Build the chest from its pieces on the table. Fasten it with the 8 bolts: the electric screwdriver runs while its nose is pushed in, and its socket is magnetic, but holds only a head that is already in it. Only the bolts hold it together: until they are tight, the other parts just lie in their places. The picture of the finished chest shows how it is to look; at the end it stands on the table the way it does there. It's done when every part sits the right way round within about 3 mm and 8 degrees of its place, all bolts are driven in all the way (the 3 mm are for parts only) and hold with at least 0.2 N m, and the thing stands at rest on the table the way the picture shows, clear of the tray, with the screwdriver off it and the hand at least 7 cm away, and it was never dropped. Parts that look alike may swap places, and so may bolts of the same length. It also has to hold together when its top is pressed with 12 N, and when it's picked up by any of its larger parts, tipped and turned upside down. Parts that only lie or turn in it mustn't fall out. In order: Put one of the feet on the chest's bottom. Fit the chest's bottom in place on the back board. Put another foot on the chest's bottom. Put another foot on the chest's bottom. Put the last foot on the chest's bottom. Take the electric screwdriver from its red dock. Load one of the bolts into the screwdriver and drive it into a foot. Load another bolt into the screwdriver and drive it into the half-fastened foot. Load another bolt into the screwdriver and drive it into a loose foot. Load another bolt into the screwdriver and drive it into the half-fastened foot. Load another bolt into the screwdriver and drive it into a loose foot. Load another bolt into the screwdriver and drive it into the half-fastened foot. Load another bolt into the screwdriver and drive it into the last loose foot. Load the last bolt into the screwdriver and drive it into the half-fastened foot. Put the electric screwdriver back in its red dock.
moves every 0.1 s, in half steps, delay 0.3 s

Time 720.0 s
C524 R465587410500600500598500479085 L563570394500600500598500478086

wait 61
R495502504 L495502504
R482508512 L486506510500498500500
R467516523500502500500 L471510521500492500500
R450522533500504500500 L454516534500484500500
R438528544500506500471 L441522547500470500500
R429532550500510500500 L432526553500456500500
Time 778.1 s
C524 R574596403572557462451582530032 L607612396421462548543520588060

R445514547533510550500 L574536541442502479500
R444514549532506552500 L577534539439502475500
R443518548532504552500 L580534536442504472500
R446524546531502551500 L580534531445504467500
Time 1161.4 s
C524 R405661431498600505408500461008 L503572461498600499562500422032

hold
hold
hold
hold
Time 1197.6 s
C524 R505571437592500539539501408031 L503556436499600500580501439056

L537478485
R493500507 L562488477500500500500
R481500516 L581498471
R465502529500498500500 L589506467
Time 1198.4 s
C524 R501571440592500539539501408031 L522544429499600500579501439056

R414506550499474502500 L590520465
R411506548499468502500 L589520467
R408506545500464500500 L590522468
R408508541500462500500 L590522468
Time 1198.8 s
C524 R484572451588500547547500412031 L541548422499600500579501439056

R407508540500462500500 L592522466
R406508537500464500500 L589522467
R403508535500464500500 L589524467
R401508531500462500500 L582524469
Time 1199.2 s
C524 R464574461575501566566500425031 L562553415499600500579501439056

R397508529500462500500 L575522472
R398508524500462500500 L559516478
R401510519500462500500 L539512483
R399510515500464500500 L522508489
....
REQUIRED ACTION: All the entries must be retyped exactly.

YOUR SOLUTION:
Build the chest from its pieces on the table. Fasten it with the 8 bolts: the electric screwdriver runs while its nose is pushed in, and its socket is magnetic, but holds only a head that is already in it. Only the bolts hold it together: until they are tight, the other parts just lie in their places. The picture of the finished chest shows how it is to look; at the end it stands on the table the way it does there. It's done when every part sits the right way round within about 3 mm and 8 degrees of its place, all bolts are driven in all the way (the 3 mm are for parts only) and hold with at least 0.2 N m, and the thing stands at rest on the table the way the picture shows, clear of the tray, with the screwdriver off it and the hand at least 7 cm away, and it was never dropped. Parts that look alike may swap places, and so may bolts of the same length. It also has to hold together when its top is pressed with 12 N, and when it's picked up by any of its larger parts, tipped and turned upside down. Parts that only lie or turn in it mustn't fall out. In order: Put one of the feet on the chest's bottom. Fit the chest's bottom in place on the back board. Put another foot on the chest's bottom. Put another foot on the chest's bottom. Put the last foot on the chest's bottom. Take the electric screwdriver from its red dock. Load one of the bolts into the screwdriver and drive it into a foot. Load another bolt into the screwdriver and drive it into the half-fastened foot. Load another bolt into the screwdriver and drive it into a loose foot. Load another bolt into the screwdriver and drive it into the half-fastened foot. Load another bolt into the screwdriver and drive it into a loose foot. Load another bolt into the screwdriver and drive it into the half-fastened foot. Load another bolt into the screwdriver and drive it into the last loose foot. Load the last bolt into the screwdriver and drive it into the half-fastened foot. Put the electric screwdriver back in its red dock.
moves every 0.1 s, in half steps, delay 0.3 s

Time 720.0 s
C524 R465587410500600500598500479085 L563570394500600500598500478086

wait 61
R495502504 L495502504
R482508512 L486506510500498500500
R467516523500502500500 L471510521500492500500
R450522533500504500500 L454516534500484500500
R438528544500506500471 L441522547500470500500
R429532550500510500500 L432526553500456500500
Time 778.1 s
C524 R574596403572557462451582530032 L607612396421462548543520588060

R445514547533510550500 L574536541442502479500
R444514549532506552500 L577534539439502475500
R443518548532504552500 L580534536442504472500
R446524546531502551500 L580534531445504467500
Time 1161.4 s
C524 R405661431498600505408500461008 L503572461498600499562500422032

hold
hold
hold
hold
Time 1197.6 s
C524 R505571437592500539539501408031 L503556436499600500580501439056

L537478485
R493500507 L562488477500500500500
R481500516 L581498471
R465502529500498500500 L589506467
Time 1198.4 s
C524 R501571440592500539539501408031 L522544429499600500579501439056

R414506550499474502500 L590520465
R411506548499468502500 L589520467
R408506545500464500500 L590522468
R408508541500462500500 L590522468
Time 1198.8 s
C524 R484572451588500547547500412031 L541548422499600500579501439056

R407508540500462500500 L592522466
R406508537500464500500 L589522467
R403508535500464500500 L589524467
R401508531500462500500 L582524469
Time 1199.2 s
C524 R464574461575501566566500425031 L562553415499600500579501439056

R397508529500462500500 L575522472
R398508524500462500500 L559516478
R401510519500462500500 L539512483
R399510515500464500500 L522508489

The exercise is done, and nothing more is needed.